W końcu sam mecz. Oczywiście, że lepiej się ogląda prawdziwy mecz, najlepiej w play-offs, w NBA, niż mecz gwiazd, ale i ten ostatni ma swoje smaczki. Basket pozwala popisać się jakimiś bardzo widowiskowymi zagraniami czy to w kozłowaniu, czy w podaniach, czy rzutach, czy też efektownych wsadach. W siatkówce te możliwości są bardzo ograniczone. Można by zaprezentować coś ładnego dla oka, ale trzeba by wcześniej coś takiego wytrenować. Powtórzyć parę razy. A tu nie ma o niczym takim mowy. Z lenistwa uczestników. To już częściej takie zagrania zobaczymy w normalnych meczach, gdy drużyna ma sporą przewagę. Pamiętamy choćby słynne zbiegnięcia Uriarte-Conte. Ostatnio Zaxa zagrała piękną podwójną krótką, w której to akcji dokładnie w jednakowym tempie do ataku biegło dwóch zawodników - środkowy i prawoskrzydłowy (poprzednio to zagranie widziałem kilka lat temu w wykonaniu Marshalla, ale nie pamiętam w jakiej drużynie - gdzieś chyba w LM).
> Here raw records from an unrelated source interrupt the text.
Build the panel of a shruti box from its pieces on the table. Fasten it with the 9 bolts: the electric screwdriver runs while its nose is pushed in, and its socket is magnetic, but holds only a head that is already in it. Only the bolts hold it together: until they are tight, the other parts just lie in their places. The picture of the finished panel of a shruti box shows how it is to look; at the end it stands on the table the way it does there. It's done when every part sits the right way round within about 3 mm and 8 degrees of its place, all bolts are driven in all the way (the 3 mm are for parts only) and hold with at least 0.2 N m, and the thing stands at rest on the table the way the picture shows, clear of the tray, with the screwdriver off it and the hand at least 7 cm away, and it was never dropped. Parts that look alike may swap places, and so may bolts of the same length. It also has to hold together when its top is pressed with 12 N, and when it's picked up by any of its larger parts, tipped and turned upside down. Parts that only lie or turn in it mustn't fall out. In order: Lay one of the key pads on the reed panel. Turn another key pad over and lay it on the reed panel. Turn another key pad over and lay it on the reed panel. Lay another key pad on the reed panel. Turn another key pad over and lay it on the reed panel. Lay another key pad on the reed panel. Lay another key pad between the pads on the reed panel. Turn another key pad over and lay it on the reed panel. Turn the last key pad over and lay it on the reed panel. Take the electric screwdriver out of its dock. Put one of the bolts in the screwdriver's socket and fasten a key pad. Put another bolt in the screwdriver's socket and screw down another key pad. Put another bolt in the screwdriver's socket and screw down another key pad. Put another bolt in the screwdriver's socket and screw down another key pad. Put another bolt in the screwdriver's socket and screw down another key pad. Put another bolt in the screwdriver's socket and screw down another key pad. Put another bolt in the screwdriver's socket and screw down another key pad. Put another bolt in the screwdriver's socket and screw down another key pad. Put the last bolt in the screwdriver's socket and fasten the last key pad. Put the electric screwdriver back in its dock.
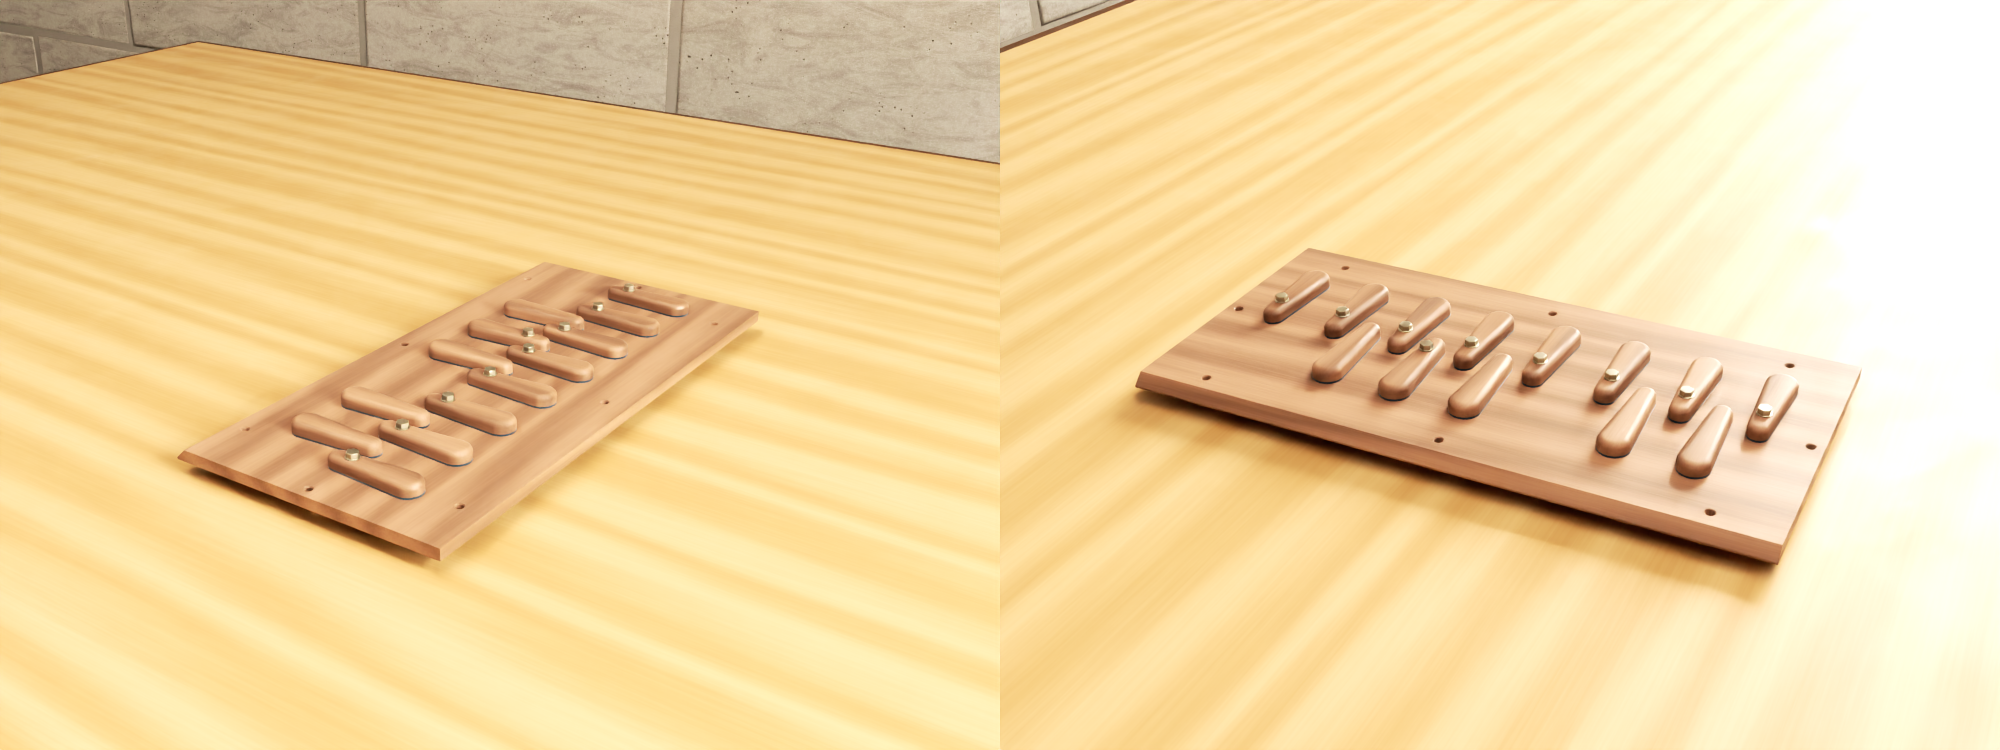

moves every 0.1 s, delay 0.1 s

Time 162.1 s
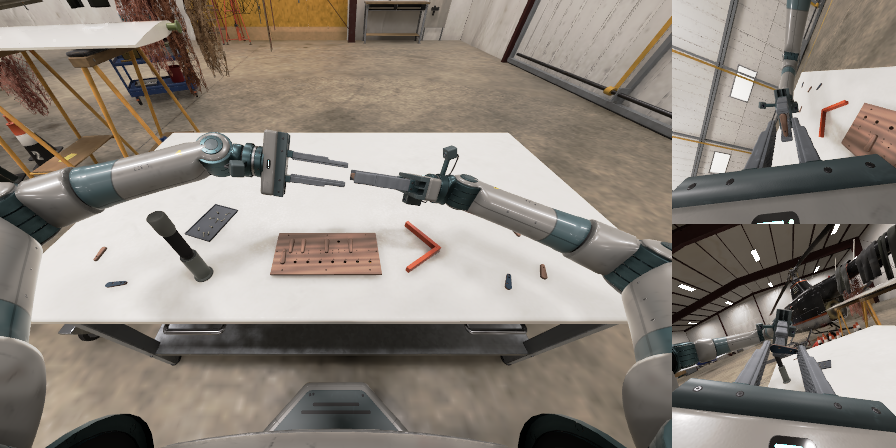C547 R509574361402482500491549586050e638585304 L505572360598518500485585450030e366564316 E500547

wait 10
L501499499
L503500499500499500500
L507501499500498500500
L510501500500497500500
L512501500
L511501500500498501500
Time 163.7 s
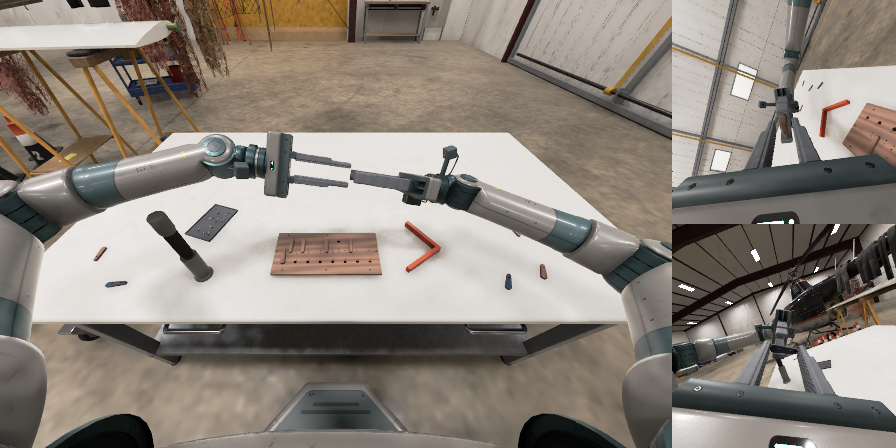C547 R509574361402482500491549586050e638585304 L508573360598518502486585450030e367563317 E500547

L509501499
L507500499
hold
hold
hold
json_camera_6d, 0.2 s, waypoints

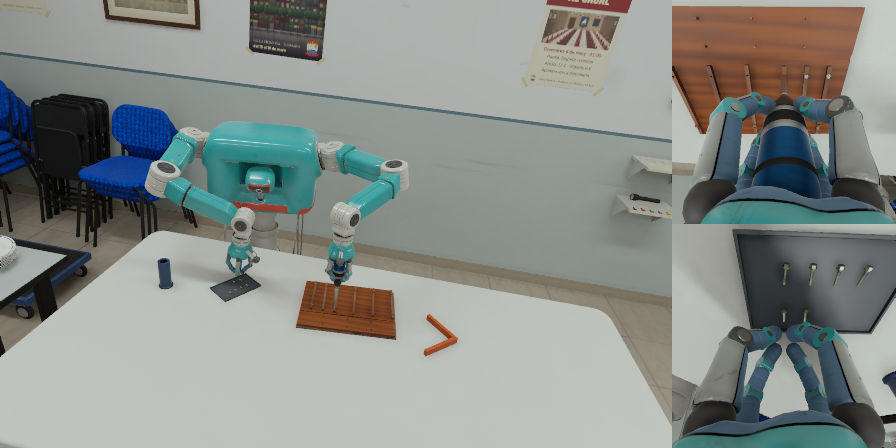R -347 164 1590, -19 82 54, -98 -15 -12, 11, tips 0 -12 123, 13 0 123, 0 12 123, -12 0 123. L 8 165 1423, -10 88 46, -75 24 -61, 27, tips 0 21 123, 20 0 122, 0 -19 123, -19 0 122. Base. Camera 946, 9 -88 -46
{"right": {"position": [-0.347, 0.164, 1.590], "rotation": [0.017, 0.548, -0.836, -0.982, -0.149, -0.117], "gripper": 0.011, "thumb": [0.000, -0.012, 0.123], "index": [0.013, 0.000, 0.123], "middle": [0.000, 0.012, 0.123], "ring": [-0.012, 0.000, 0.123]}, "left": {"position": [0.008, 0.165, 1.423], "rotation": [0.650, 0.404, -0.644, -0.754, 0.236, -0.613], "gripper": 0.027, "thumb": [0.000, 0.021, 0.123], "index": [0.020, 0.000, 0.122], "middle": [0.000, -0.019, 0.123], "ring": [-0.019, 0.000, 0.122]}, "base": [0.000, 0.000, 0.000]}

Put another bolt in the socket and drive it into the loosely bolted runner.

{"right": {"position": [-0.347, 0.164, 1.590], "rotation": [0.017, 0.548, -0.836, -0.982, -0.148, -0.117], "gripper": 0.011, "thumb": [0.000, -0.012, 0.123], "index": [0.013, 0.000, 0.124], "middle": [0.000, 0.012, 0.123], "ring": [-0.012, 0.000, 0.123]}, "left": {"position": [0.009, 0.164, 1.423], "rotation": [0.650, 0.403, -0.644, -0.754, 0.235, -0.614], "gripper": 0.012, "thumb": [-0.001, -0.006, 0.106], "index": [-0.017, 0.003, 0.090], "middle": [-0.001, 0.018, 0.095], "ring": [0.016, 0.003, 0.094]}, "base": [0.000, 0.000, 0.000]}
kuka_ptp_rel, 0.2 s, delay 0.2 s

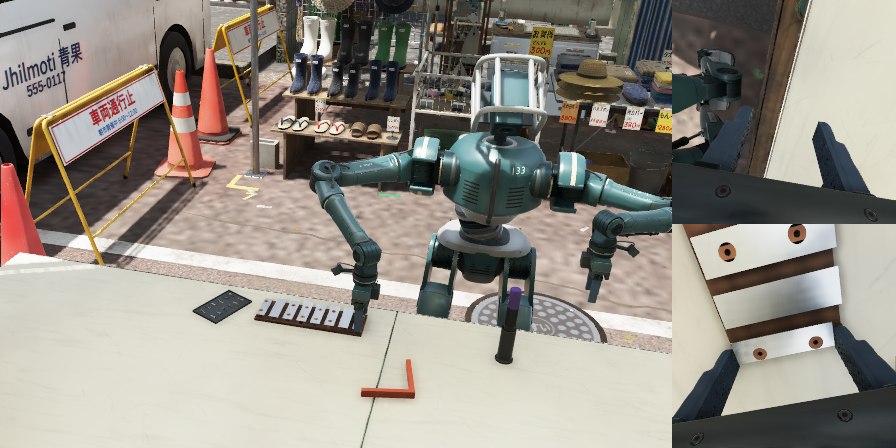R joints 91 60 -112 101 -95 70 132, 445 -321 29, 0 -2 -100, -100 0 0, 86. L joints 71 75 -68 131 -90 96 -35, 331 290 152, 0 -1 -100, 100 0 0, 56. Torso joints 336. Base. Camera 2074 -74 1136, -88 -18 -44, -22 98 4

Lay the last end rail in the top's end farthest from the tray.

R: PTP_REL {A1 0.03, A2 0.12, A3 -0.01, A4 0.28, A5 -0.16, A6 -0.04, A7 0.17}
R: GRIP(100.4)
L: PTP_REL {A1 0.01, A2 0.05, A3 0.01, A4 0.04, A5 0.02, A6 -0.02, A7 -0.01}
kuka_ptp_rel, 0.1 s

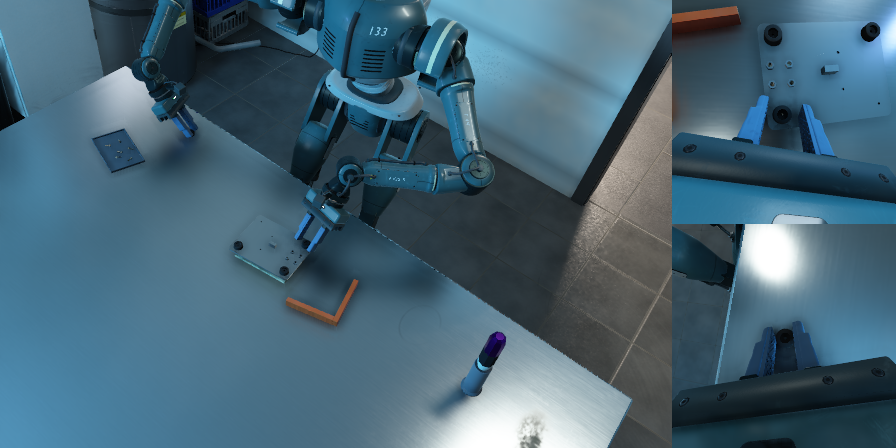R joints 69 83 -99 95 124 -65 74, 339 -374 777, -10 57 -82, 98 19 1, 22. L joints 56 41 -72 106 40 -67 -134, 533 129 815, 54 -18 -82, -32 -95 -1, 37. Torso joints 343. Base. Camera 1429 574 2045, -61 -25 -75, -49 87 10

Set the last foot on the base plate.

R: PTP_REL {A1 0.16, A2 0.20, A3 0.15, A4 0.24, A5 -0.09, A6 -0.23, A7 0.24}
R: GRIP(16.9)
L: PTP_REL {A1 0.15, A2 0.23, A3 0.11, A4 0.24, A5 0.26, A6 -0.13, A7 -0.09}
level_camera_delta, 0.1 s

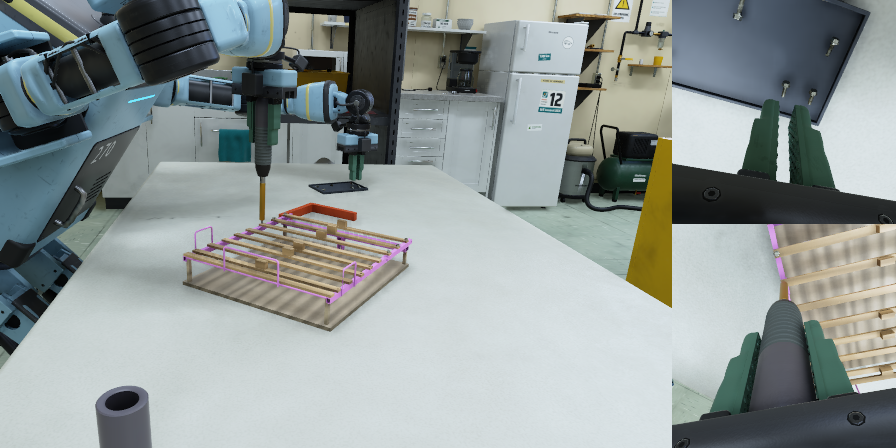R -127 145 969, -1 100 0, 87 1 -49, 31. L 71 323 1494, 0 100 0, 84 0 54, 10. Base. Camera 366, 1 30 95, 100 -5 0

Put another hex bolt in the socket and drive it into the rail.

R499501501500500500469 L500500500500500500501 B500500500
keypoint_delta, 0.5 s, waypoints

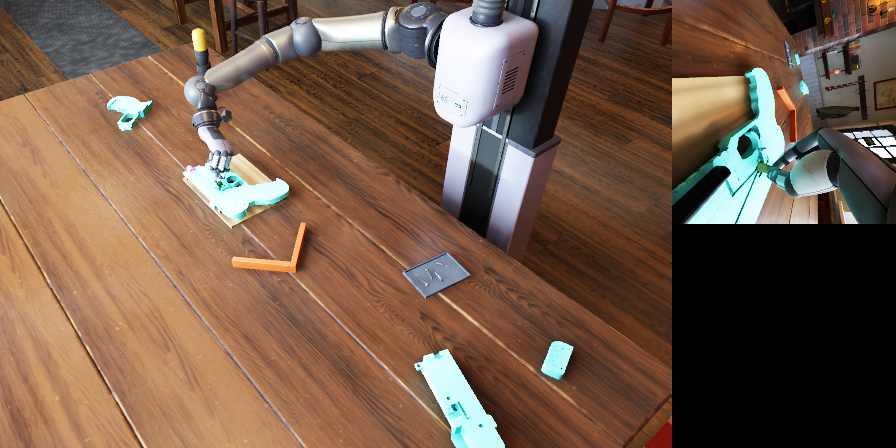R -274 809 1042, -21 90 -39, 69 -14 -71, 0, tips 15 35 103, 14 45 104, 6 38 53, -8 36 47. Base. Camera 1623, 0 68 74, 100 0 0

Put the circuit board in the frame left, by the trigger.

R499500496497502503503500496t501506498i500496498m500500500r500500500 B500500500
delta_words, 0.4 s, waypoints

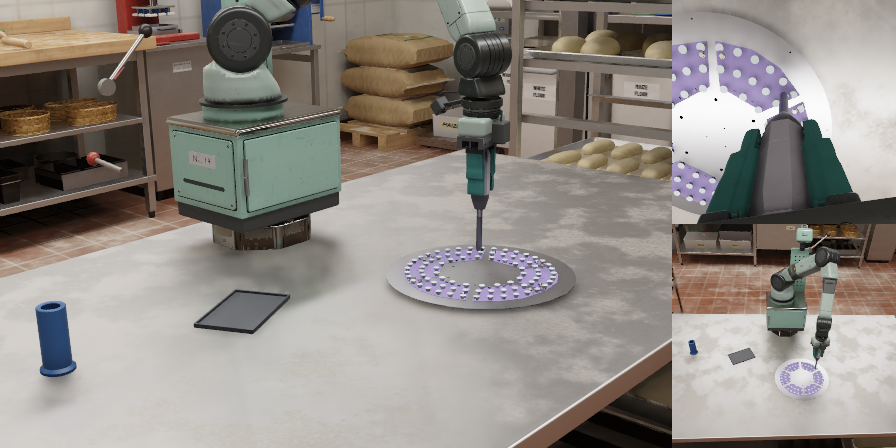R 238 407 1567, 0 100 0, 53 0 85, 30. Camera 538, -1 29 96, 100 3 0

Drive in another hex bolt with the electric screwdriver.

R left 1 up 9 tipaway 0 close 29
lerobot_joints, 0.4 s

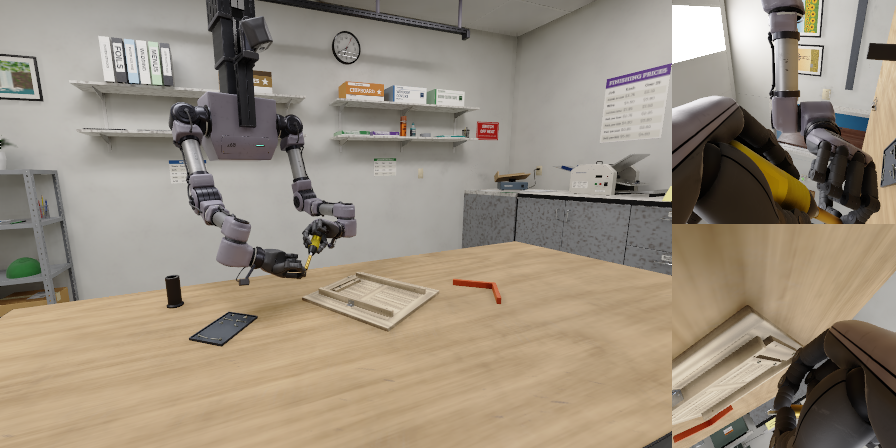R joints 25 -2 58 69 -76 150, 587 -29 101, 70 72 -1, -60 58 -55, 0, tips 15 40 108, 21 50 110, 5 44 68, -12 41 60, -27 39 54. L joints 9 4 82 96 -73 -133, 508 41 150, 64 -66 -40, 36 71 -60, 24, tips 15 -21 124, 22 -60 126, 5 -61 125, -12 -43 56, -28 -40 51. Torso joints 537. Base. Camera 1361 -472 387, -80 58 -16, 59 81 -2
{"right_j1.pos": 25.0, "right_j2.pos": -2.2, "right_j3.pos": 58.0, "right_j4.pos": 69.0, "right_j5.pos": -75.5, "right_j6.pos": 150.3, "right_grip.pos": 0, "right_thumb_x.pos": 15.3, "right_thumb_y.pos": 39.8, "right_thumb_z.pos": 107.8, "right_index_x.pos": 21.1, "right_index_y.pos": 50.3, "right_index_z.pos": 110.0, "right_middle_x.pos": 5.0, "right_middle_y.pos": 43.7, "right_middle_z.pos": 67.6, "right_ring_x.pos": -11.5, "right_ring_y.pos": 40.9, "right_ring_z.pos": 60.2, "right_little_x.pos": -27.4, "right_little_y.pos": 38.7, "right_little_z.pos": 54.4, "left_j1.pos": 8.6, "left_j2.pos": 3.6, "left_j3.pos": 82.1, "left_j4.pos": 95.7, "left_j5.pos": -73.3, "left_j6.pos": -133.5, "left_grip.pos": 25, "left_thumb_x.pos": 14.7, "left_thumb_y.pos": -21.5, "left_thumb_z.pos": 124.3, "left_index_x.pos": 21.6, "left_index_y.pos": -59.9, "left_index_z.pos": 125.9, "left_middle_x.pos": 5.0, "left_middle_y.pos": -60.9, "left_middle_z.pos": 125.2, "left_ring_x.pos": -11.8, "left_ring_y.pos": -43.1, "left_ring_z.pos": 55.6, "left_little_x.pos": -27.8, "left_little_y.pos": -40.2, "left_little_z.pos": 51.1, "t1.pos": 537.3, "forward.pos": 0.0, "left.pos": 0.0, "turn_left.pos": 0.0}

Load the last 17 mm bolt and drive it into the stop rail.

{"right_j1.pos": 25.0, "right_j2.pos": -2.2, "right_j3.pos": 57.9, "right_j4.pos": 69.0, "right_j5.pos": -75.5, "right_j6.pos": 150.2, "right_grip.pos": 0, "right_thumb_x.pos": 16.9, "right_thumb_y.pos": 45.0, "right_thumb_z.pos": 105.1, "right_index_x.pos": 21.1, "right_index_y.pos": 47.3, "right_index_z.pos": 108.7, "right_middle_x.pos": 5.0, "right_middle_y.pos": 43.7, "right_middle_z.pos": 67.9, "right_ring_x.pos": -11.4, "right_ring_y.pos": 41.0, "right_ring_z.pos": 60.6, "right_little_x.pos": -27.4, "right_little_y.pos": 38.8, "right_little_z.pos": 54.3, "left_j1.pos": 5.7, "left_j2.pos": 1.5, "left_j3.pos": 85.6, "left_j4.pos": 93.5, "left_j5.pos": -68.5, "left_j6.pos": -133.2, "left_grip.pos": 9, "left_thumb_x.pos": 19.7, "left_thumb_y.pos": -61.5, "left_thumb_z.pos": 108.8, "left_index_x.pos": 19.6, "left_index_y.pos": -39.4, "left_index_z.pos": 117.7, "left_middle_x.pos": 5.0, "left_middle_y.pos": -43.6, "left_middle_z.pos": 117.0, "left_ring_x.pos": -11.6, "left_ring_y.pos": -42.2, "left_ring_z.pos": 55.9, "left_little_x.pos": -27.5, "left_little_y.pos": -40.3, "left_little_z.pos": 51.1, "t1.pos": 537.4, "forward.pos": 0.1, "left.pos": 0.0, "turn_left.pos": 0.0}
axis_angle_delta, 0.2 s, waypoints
W siatkówce też można zaskoczyć jakimś niesamowitym zagraniem. Kilka lat temu rozgrywany był mecz naszych złotych olimpijczyków w wieku przedemerytalnym przeciwko aktualnej wtedy kadrze, bodaj z Kłosem Ireneuszem, nie wiem, czy nie z Drzyzgą Wojciechem i Jaroszem Maciejem. Było to spotkanie do dwóch wygranych. Mistrzowie wygrali jednego seta (dzisiaj nie potrafię ocenić, czy uczciwie, ale wtedy wydawało misie, że tak). Mecz był grany na poważnie. Prawdziwą perełkę zastosował członek Hall of Fame, TW Sypacz, czyli Gościniak Stanisław. W jednej z akcji, gdy po przyjęciu (a może po dograniu) piłka leciała do niego wysokim łukiem, nagle się przewrócił na plecy. Zdezorientowani przeciwnicy patrzyli co się dzieje, a Stasio leżąc wystawił piłkę między nogami sposobem górnym a jego skrzydłowy bez bloku zdobył punkt. Wspominając to wydarzenie przydzielam "meczowi" "gwiazd" zaszczytny tytuł największej żenady roku.
I faktycznie szkoda mi sympatycznego Hidalgo.
#muremzaheynenem
Odpowiadam tylko za to, co napisałem, a nie za to, co sobie pomyślałeś, czytając.
Odpowiadam tylko za to, co napisałem, a nie za to, co sobie pomyślałeś, czytając.
Re: Mecz Gwiazd
Szczerze mówiąc to bardzo mi się "spodobał" Mozdzonek i reszta chłopaków z Resovii u boku graczy JW w pierwszym secie. Kampa miałby pole do popisu przy takich środkowych.
Re: Mecz Gwiazd
dygresja...
widzę, że jestem tuż za TobąNoworoczny pisze:Danny Ainge czy inny Jeff Hornacek
Zgoda, ale moim zdaniem i na to jest prosty sposób. Wystarczyło przed meczem zebrać trenerów i zawodników i dać jedno założenie: Panowie, blok skacze tylko pojedynczy! I jesteśmy w domu! Rozgrywający mogą śmiało zaryzykować nieszablonowe zagrania, atakujący mają łatwiej, a gdy nadzieją się na blok, to będzie on też widowiskowy. Ważne by zagrać mecz, a nie zrobić skecz.Noworoczny pisze:Basket pozwala popisać się jakimiś bardzo widowiskowymi zagraniami czy to w kozłowaniu, czy w podaniach, czy rzutach, czy też efektownych wsadach. W siatkówce te możliwości są bardzo ograniczone.